A former federal lawmaker, Shehu Sani also agrees with those who believe the crisis is far from over.

Sani, a former Kaduna Central Senator, said the peace resolution is against the Rivers State governor.

He likened the peace accord to removing the knife from Fubara’s neck and setting it behind his back.

The former lawmaker argued that the accord would only buy time for another battle round.

“I have now read the Rivers agreement. The accord will remove the knife from the neck of Sim and set it behind his back.

“The accord will bury the hatchets with leaves. The accord outwardly sells peace but internally buys time for another round of war.
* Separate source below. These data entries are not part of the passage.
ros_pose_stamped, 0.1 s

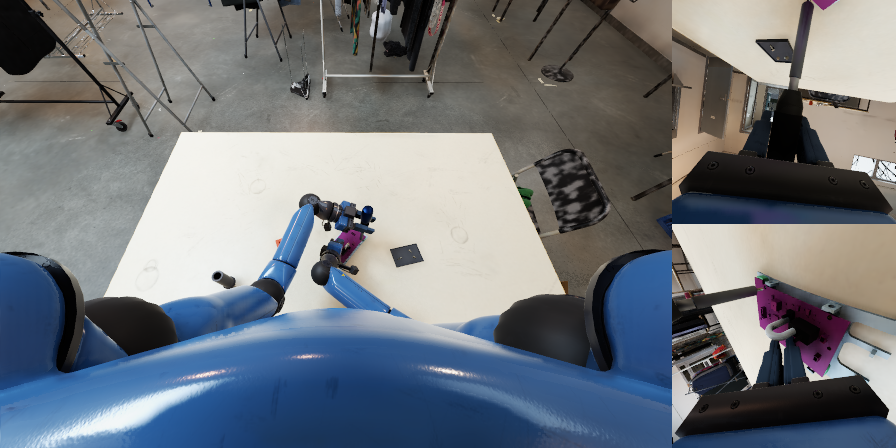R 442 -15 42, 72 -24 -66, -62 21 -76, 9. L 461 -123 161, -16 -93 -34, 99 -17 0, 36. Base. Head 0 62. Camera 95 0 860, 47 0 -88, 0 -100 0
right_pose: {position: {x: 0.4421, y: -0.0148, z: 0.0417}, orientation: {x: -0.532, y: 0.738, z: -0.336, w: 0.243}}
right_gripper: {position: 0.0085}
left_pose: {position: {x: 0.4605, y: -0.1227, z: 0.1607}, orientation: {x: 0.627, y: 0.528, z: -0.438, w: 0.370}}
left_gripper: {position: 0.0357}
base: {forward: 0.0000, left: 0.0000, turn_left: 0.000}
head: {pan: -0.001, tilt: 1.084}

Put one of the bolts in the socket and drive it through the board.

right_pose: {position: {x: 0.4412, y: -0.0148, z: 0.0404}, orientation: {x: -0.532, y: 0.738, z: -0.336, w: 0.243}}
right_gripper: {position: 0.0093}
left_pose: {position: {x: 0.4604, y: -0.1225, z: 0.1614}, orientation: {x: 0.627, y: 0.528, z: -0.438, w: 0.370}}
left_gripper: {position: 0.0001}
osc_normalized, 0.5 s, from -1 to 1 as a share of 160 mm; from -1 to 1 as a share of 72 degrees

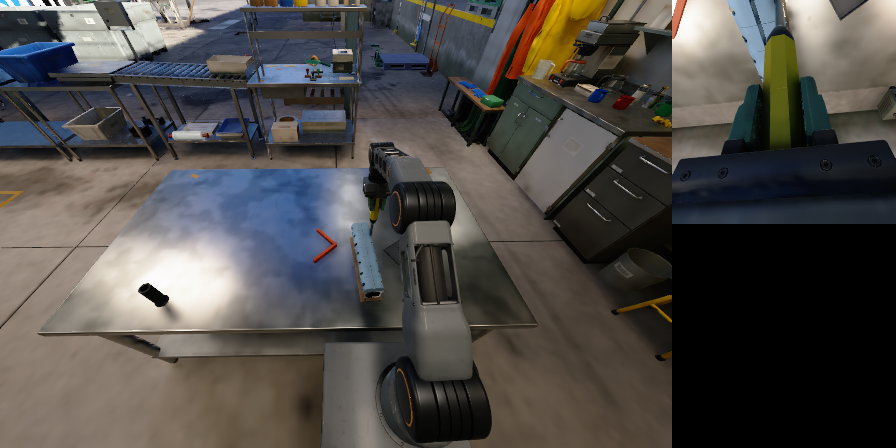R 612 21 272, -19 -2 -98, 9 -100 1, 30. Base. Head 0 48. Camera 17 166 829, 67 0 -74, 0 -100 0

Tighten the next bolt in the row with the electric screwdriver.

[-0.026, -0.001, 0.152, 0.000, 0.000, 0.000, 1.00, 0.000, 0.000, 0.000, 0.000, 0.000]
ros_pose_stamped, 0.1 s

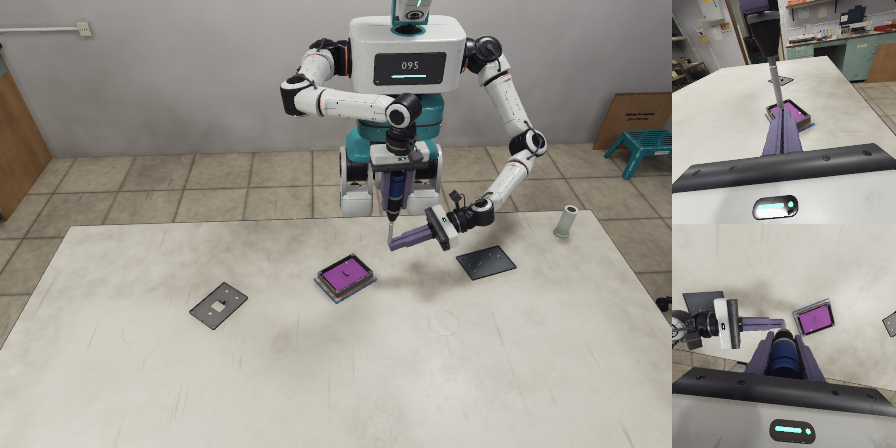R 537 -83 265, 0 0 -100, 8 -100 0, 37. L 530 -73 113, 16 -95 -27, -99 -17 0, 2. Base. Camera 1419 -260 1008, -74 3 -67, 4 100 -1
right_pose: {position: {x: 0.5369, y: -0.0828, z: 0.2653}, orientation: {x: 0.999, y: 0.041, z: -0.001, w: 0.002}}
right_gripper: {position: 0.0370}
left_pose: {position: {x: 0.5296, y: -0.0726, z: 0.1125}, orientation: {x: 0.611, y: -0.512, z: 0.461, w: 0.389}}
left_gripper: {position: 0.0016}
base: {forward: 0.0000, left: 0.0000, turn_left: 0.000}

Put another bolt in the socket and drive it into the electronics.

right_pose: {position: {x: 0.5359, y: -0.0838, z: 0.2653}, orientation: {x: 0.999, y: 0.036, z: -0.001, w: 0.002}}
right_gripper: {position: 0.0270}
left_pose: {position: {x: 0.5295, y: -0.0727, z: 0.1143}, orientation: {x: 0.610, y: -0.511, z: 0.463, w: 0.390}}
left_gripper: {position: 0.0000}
“However, It can be better if the dialogue is periodically assessed and improved upon,” Sani wrote on his X handle.

Commenting on the development, Kenneth Ibuchukwu Nwodo, a former Special Assistant to Ifeanyi Ugwuanyi, ex-governor of Enugu State, told DAILY POST in an interview that the peace accord could be seen as an encouragement of godfatherism in Nigerian politics.
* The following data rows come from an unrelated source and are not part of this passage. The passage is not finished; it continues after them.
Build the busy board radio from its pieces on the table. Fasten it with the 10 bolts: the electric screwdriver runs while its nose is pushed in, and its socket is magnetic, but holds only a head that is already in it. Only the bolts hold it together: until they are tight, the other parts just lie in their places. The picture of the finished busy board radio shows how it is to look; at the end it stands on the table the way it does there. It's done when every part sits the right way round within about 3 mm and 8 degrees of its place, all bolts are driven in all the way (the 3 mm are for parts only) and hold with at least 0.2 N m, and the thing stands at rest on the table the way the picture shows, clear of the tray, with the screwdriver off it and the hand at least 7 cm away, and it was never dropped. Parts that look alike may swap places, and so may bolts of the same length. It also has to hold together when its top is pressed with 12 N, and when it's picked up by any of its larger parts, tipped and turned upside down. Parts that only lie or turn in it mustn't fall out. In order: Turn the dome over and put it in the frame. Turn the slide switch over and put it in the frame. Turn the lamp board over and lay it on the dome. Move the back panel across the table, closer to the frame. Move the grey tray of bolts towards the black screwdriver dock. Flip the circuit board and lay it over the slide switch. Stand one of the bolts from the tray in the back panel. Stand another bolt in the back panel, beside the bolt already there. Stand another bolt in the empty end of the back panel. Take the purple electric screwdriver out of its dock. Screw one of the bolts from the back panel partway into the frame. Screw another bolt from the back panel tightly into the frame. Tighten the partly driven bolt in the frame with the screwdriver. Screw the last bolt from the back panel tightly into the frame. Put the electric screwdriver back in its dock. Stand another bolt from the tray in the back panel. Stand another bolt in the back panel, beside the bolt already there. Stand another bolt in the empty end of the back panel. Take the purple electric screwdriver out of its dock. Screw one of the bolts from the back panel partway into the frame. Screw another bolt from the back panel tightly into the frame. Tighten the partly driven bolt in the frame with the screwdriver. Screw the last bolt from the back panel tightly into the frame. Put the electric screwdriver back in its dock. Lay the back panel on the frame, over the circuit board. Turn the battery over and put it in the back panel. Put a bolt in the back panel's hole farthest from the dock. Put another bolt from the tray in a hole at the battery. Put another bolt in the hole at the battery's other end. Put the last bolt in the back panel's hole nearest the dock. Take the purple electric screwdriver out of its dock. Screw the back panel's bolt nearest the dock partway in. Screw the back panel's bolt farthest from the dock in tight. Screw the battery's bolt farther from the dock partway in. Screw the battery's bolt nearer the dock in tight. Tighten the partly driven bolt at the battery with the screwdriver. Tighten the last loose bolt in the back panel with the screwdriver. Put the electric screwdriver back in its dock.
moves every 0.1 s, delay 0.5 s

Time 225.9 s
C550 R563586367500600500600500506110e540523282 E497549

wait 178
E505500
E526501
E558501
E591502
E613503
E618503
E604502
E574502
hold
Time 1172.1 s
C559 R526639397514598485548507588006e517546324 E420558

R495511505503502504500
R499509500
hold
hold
Nwodo, who described the resolution as unacceptable, said the nation could not grow with godfatherism.

He said, “This is just a matter of taking a case of a man who believes in one wife, one husband to somebody who believes in a polygamous family. You and I know the kind of judgement he would give.

“This kind of peace accord is just an encouragement of godfatherism in Nigerian politics, which is not acceptable to some of us.
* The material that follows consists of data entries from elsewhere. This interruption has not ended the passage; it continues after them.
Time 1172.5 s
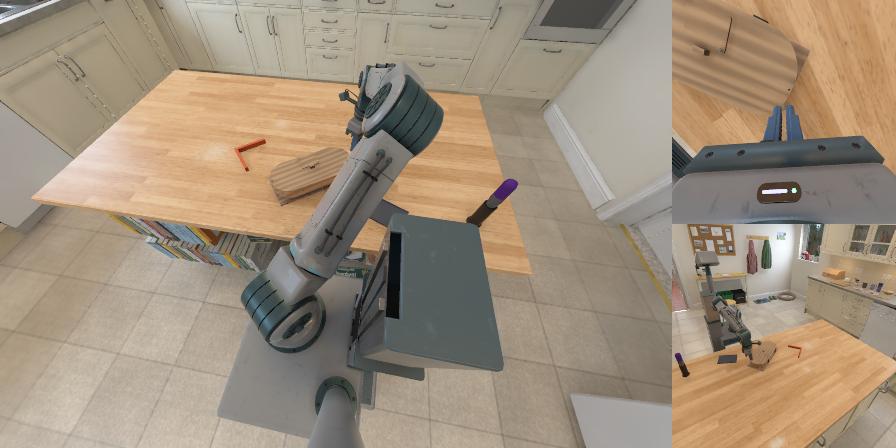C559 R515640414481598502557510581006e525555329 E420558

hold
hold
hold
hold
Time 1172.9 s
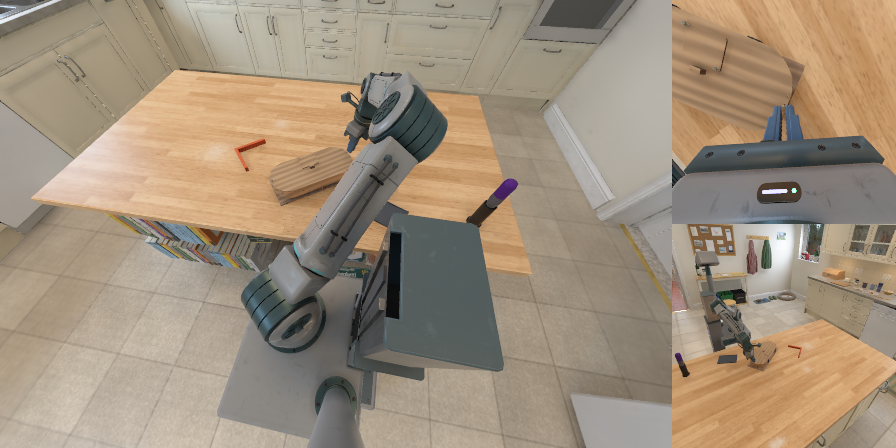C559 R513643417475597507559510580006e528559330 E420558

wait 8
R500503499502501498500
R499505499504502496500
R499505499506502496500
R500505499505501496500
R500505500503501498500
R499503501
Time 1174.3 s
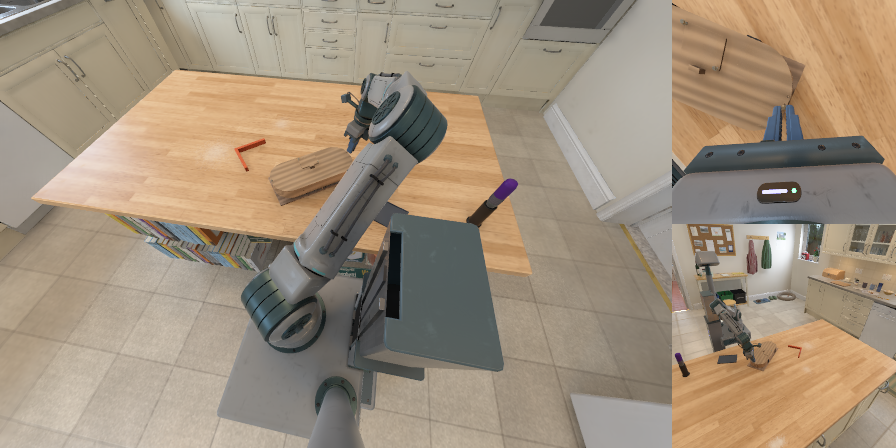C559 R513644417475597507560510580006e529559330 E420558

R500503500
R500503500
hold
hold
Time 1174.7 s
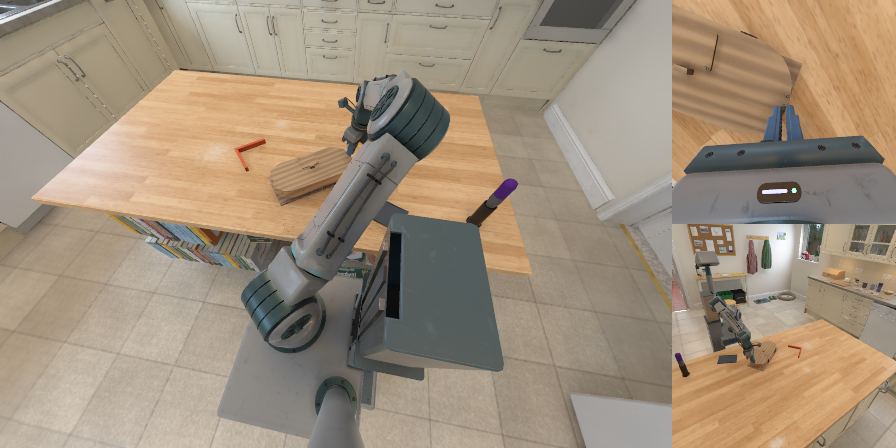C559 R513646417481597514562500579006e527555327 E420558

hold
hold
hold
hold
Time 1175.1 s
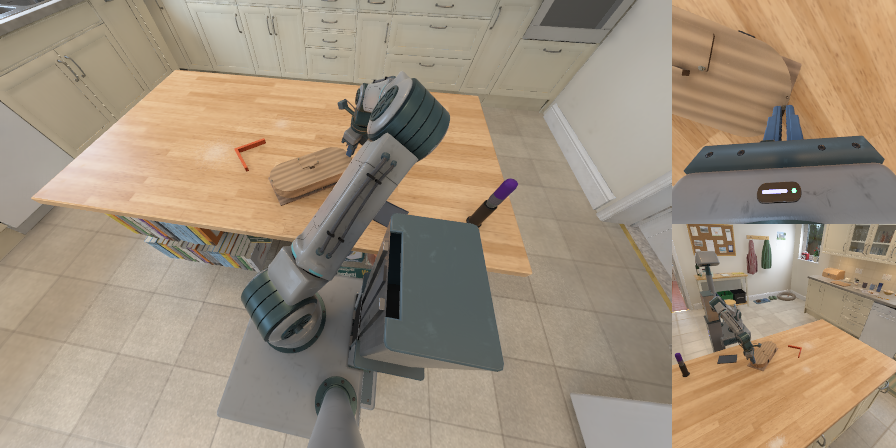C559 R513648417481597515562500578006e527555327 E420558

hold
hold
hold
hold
“If we continue with godfatherism in politics, I wonder when the nation will grow; the nation can’t grow. And because the man at the centre believes in such a system, I think that’s why such a resolution can be upheld.

“For me, it’s unacceptable. But what can we do? The nation belongs to them, and they can do whatever they want.”

Speaking further on the resolutions, he added, “the resolution said members of the House can decide where they want to have their sitting. No! The executive has the power to give them security.

“They can’t choose where they want to be. Do you say they can have their meeting in someone’s living room? Is that the best?”

On his part, Onyebuchi Igboke, the Project Manager of Advocacy Partnership for Good Governance and Convener, Office of the Citizens, told DAILY POST that people were surprised that the governor agreed to sign the resolution.

He said, “It’s a very dangerous thing for him to have agreed”, describing most of the items listed in the resolution as a risky trap.

He said, “The issue in Rivers State or the political misunderstanding between the incumbent governor, Fubara, and his predecessor, Wike, many people are interested in it because of the recent character and attitude of Nyesom Wike, even before and after the election.

“He was trying to be a political emperor, and people were uncomfortable.

“These are the things that even civil societies will not encourage because democracy is tenured. And it’s expected that you will give way to another elected governor once you finish your tenure.

“Most people are surprised that the governor acceded to signing the resolution. It’s a very dangerous thing for him to have agreed.

“People are already supporting him because people thought he was one stooge Wike brought; people are aware that Wike single-handedly, whichever way he did it, brought him right from the party primaries to the election.

“People have already started building confidence in his government. But all of a sudden, the President convened a peace deal, according to what is in the public domain.

“Most of those things listed in the resolution seem to be a dangerous trap. The governor should be very careful and sensitive.

“So, people are watching. It’s not all about signing documents; it’s about acting it out.

“It’s a political fight. Wike is a fighter, but the governor should watch out.

“People expect Fubara to win this struggle because Wike has made a lot of noise and political manoeuvrings that were even against the law.”